Deep structures of the neck US Medical PG Practice Questions and MCQs
Practice US Medical PG questions for Deep structures of the neck. These multiple choice questions (MCQs) cover important concepts and help you prepare for your exams.
Deep structures of the neck US Medical PG Question 1: A 17-year-old boy comes to the physician because of a 3-month history of pain in his right shoulder. He reports that he has stopped playing for his high school football team because of persistent difficulty lifting his right arm. Physical examination shows impaired active abduction of the right arm from 0 to 15 degrees. After passive abduction of the right arm to 15 degrees, the patient is able to raise his arm above his head. The dysfunctional muscle in this patient is most likely to be innervated by which of the following nerves?
- A. Long thoracic nerve
- B. Suprascapular nerve (Correct Answer)
- C. Upper subscapular nerve
- D. Accessory nerve
- E. Axillary nerve
Deep structures of the neck Explanation: ***Suprascapular nerve***
- The patient exhibits impaired active abduction from 0 to 15 degrees but normal abduction after passive assistance, indicating dysfunction of the **supraspinatus muscle**.
- The **supraspinatus muscle** is responsible for **initiating shoulder abduction** from 0 to 15 degrees, after which the deltoid muscle takes over for continued abduction.
- The **suprascapular nerve** innervates both the **supraspinatus** and **infraspinatus muscles**, with the supraspinatus being crucial for the initial phase of abduction.
*Long thoracic nerve*
- This nerve innervates the **serratus anterior muscle**, which is responsible for **scapular protraction** and upward rotation.
- Damage to the long thoracic nerve would typically result in **winged scapula**, not difficulty in initiating abduction.
*Upper subscapular nerve*
- The upper subscapular nerve innervates the **subscapularis muscle**, part of the rotator cuff.
- This muscle is primarily involved in **internal rotation** of the shoulder and contributes to adduction, not abduction.
*Accessory nerve*
- The accessory nerve (cranial nerve XI) innervates the **sternocleidomastoid** and **trapezius muscles**.
- Damage to this nerve would most likely present with weakness in **shrugging the shoulders** or turning the head, not difficulty with shoulder abduction.
*Axillary nerve*
- This nerve innervates the **deltoid muscle** and the **teres minor muscle**, and provides sensory input from the shoulder joint and lateral arm.
- The deltoid is responsible for **shoulder abduction** from 15 to 90 degrees; a deficit here would affect a different range of motion than what is described.
Deep structures of the neck US Medical PG Question 2: A 60-year-old woman is rushed to the emergency room after falling on her right elbow while walking down the stairs. She cannot raise her right arm. Her vital signs are stable, and the physical examination reveals loss of sensation over the upper lateral aspect of the right arm and shoulder. A radiologic evaluation shows a fracture of the surgical neck of the right humerus. Which of the following muscles is supplied by the nerve that is most likely damaged?

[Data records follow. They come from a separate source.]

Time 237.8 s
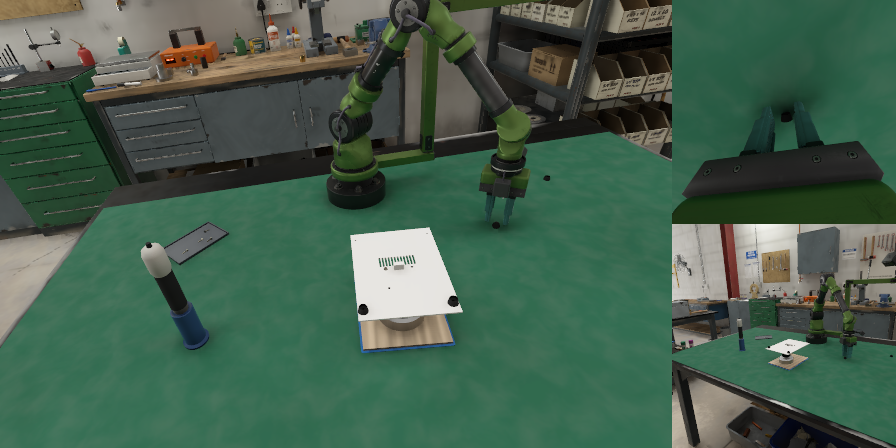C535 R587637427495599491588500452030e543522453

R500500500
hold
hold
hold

- A. Teres minor (Correct Answer)
- B. Teres major
- C. Subscapularis
- D. Infraspinatus
- E. Supraspinatus
Deep structures of the neck Explanation: ***Teres minor***
- A fracture of the **surgical neck of the humerus** often damages the **axillary nerve**, which innervates the **teres minor**.
- The axillary nerve also supplies the **deltoid muscle** and provides cutaneous sensation to the **upper lateral arm**, consistent with the patient's sensory loss.
*Teres major*
- This muscle is innervated by the **lower subscapular nerve**, which is less likely to be damaged in a surgical neck fracture.
- Its primary action is **adduction** and **internal rotation** of the arm.
*Subscapularis*
- The **subscapularis** is innervated by the **upper and lower subscapular nerves**.
- While it contributes to internal rotation, its nerve supply is typically protected in this type of fracture.
*Infraspinatus*
- The **infraspinatus** muscle is innervated by the **suprascapular nerve**.
- This nerve is generally not affected by a fracture of the surgical neck of the humerus.
*Supraspinatus*
- Similar to the infraspinatus, the **supraspinatus** is also innervated by the **suprascapular nerve**.
- Damage to this nerve due to a humeral surgical neck fracture is uncommon.
Deep structures of the neck US Medical PG Question 3: A 14-year-old boy is brought to the emergency department because of acute left-sided chest pain and dyspnea following a motor vehicle accident. His pulse is 122/min and blood pressure is 85/45 mm Hg. Physical examination shows distended neck veins and tracheal displacement to the right side. The left chest is hyperresonant to percussion and there are decreased breath sounds. This patient would most benefit from needle insertion at which of the following anatomical sites?
- A. 5th left intercostal space along the midclavicular line
- B. 8th left intercostal space along the posterior axillary line
- C. 2nd left intercostal space along the midclavicular line (Correct Answer)
- D. Subxiphoid space in the left sternocostal margin
- E. 5th left intercostal space along the midaxillary line
Deep structures of the neck Explanation: ***2nd left intercostal space along the midclavicular line***
- The patient's symptoms (chest pain, dyspnea, hypotension, distended neck veins, tracheal deviation, hyperresonance, and decreased breath sounds on the left) are classic signs of a **tension pneumothorax**.
- Immediate treatment for **tension pneumothorax** involves needle decompression at the **2nd intercostal space** in the midclavicular line to relieve pressure and restore hemodynamic stability.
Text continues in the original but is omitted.